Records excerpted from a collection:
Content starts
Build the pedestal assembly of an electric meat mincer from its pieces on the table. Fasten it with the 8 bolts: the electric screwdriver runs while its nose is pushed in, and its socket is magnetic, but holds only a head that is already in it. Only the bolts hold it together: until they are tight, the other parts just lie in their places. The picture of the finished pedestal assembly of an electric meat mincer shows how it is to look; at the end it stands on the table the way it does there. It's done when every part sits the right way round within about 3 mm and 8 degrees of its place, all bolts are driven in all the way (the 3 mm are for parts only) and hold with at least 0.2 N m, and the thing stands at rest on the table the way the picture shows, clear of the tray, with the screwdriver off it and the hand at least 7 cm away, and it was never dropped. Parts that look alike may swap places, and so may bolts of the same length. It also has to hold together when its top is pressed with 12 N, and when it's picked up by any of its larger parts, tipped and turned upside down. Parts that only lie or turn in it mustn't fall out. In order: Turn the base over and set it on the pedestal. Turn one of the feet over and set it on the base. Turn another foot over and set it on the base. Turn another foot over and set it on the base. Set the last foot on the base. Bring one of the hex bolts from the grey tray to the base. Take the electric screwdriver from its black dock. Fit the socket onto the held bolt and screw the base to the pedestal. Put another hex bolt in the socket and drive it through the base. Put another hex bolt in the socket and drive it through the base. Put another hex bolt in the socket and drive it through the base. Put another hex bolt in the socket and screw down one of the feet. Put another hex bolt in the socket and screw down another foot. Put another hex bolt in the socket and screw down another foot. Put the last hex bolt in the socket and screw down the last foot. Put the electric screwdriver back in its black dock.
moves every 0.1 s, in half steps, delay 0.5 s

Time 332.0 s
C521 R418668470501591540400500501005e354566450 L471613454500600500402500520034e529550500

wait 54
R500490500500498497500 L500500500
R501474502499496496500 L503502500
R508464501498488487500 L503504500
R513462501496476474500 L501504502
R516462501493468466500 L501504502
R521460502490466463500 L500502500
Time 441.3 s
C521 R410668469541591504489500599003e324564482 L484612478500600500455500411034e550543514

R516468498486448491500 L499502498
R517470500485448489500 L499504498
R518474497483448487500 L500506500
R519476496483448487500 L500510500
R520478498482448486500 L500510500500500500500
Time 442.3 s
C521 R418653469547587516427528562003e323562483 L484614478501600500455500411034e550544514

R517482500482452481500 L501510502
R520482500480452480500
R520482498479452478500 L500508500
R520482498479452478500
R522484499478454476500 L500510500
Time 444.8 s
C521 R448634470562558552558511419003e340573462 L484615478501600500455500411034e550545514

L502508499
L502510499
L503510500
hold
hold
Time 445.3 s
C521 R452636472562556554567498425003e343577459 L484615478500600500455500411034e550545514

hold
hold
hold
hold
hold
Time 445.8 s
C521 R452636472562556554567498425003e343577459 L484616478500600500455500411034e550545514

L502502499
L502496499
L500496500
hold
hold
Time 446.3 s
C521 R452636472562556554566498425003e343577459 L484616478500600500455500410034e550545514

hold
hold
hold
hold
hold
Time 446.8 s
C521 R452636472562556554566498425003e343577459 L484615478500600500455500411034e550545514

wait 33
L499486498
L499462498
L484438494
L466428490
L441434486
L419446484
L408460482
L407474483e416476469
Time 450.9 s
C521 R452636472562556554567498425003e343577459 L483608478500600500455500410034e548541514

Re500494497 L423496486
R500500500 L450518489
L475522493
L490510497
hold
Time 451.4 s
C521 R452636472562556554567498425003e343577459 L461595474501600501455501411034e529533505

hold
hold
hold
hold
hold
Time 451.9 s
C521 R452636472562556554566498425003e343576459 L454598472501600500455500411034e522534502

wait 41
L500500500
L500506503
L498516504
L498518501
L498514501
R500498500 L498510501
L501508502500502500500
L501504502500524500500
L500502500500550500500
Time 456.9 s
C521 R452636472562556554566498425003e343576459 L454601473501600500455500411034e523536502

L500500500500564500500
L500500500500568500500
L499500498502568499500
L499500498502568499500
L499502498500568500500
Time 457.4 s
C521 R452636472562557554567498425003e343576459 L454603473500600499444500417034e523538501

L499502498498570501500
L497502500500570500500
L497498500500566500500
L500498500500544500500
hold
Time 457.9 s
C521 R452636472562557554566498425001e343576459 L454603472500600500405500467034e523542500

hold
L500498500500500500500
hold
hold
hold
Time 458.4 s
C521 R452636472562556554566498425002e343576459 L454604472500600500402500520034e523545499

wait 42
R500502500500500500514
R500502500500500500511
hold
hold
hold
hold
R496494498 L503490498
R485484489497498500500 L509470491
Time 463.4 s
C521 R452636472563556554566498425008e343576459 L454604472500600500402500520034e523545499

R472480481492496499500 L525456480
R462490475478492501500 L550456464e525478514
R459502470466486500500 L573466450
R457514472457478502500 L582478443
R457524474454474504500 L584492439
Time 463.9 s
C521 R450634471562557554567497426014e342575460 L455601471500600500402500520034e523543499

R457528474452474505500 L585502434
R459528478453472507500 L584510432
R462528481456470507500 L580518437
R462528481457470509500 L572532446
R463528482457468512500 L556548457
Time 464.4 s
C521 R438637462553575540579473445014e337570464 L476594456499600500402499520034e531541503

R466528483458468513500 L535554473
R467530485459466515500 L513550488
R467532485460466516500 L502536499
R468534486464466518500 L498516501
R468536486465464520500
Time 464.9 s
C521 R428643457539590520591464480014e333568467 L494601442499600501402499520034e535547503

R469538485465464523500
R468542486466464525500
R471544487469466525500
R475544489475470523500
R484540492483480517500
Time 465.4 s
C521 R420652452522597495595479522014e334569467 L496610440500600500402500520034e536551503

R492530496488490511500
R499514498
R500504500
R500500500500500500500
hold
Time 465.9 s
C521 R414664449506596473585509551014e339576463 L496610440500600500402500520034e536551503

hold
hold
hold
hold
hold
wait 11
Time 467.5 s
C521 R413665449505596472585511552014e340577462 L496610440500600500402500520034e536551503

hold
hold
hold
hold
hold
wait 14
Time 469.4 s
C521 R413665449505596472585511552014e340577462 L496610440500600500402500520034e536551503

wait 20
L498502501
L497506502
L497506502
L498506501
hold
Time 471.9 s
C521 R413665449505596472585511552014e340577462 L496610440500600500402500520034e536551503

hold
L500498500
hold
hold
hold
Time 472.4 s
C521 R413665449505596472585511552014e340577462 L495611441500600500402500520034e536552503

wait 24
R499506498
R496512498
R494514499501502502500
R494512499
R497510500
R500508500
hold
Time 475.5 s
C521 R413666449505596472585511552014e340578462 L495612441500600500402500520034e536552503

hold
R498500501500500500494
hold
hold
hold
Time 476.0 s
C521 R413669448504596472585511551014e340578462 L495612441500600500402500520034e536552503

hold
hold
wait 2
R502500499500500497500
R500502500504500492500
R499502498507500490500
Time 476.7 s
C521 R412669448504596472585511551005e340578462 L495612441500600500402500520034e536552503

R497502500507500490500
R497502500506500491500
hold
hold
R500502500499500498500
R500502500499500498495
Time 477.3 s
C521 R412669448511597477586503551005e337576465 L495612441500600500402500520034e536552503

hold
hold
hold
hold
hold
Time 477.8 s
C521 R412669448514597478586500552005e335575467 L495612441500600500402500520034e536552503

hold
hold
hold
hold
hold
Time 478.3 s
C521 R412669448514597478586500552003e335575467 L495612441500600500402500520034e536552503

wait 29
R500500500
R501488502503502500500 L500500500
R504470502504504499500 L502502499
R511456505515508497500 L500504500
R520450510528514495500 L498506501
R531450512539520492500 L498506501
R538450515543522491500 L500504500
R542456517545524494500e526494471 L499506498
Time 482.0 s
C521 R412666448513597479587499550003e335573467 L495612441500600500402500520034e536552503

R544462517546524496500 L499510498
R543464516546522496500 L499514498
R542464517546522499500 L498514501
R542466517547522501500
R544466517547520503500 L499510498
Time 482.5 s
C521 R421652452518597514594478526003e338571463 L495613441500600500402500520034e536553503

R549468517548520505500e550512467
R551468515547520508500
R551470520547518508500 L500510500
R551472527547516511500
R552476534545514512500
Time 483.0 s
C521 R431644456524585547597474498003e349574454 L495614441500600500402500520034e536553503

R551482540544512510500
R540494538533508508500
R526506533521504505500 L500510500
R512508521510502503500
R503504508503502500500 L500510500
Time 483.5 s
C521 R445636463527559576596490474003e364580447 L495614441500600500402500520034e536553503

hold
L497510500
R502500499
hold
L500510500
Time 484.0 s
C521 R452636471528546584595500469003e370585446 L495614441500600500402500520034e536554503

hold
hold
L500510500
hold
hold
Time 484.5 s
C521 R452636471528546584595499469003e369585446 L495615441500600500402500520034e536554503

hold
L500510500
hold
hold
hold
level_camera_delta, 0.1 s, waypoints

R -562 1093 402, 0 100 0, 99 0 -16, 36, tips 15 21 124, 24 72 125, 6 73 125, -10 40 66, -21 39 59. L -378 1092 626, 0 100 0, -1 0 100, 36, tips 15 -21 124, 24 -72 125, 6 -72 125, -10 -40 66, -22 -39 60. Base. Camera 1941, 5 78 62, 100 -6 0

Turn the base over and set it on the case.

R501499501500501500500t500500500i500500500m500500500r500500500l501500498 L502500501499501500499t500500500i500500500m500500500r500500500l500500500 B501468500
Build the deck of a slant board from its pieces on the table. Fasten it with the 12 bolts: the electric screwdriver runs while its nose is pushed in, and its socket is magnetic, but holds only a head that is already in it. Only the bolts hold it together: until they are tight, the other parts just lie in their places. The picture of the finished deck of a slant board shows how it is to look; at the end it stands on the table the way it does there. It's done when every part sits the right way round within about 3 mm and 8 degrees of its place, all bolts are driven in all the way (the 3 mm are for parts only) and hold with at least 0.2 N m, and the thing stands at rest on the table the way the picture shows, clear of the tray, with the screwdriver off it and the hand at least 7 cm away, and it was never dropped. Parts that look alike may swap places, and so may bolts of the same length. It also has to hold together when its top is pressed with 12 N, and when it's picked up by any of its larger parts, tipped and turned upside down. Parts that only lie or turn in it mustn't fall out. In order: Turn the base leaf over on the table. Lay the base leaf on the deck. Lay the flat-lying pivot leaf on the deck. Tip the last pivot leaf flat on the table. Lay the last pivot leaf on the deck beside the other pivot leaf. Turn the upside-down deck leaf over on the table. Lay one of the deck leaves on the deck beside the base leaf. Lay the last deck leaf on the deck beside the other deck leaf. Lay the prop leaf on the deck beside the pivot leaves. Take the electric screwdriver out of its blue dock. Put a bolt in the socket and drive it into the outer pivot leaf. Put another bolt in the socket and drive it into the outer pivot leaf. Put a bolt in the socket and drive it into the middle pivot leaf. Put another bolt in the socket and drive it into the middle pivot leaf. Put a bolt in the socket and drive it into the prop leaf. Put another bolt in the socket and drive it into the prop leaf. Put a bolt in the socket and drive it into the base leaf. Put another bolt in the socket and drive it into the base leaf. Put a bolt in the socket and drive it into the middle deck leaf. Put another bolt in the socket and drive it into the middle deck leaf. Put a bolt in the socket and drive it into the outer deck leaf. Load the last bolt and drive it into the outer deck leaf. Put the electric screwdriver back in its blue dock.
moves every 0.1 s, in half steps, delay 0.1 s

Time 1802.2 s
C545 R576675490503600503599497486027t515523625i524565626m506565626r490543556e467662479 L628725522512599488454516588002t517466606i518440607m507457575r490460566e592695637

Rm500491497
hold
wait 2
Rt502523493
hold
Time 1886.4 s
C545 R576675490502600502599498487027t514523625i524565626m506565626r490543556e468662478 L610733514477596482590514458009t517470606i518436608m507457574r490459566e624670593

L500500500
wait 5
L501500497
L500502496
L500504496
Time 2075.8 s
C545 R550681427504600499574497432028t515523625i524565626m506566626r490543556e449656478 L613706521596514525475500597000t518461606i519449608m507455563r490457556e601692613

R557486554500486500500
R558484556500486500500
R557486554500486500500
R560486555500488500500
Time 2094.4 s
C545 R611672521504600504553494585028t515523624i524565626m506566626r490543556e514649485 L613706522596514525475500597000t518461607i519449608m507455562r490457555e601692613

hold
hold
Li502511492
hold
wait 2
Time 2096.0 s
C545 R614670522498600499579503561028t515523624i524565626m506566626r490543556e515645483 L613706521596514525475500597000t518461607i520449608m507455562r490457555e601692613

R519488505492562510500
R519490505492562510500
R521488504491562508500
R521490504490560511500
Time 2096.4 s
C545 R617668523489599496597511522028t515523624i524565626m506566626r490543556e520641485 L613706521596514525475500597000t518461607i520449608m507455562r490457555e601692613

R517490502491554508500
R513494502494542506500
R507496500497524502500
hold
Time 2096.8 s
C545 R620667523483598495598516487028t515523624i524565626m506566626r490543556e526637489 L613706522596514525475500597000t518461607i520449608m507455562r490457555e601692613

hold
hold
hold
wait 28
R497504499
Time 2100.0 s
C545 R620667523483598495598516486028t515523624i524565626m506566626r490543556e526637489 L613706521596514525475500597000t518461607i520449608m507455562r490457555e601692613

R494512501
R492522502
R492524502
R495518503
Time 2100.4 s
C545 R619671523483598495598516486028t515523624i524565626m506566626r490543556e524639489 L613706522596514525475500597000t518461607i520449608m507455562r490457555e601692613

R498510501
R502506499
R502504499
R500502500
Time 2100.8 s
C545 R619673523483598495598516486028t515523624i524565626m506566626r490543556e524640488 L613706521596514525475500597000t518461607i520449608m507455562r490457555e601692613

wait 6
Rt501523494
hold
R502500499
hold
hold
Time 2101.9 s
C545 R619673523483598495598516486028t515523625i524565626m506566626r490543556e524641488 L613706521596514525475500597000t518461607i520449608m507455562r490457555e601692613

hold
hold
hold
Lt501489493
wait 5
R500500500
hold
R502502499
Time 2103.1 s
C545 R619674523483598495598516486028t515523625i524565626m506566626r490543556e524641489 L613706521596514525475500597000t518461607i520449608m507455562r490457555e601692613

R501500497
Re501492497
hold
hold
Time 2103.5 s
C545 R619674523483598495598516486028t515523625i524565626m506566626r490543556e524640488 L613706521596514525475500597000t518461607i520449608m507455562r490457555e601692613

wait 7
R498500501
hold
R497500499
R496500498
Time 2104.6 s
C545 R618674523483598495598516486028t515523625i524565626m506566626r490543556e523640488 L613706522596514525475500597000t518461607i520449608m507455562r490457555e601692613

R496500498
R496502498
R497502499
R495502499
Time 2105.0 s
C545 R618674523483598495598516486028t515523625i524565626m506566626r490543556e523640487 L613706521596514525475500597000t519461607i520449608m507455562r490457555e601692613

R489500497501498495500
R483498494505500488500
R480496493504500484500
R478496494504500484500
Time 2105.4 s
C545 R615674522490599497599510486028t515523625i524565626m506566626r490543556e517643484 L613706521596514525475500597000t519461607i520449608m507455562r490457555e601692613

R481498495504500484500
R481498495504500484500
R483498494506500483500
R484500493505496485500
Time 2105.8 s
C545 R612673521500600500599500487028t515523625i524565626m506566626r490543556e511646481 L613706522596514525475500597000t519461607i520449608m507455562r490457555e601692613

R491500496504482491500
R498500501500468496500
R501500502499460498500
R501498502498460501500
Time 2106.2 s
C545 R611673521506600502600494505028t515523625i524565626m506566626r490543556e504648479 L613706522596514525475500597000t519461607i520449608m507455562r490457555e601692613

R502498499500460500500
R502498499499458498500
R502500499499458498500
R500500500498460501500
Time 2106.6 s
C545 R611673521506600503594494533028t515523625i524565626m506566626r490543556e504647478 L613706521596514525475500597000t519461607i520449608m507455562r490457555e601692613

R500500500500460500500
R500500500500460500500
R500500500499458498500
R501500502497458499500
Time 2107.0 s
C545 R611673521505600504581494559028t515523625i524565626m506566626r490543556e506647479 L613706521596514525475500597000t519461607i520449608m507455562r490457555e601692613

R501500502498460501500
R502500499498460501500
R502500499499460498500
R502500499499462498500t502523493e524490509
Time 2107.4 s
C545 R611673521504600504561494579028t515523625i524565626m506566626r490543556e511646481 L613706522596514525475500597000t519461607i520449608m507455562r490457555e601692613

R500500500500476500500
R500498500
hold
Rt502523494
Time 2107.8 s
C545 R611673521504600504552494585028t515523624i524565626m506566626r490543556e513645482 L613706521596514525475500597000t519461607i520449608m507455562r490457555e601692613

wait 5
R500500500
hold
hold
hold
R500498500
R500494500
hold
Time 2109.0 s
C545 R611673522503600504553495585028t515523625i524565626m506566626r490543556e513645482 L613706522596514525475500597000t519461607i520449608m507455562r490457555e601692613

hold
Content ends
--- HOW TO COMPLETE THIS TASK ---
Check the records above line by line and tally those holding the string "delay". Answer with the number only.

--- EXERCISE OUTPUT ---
2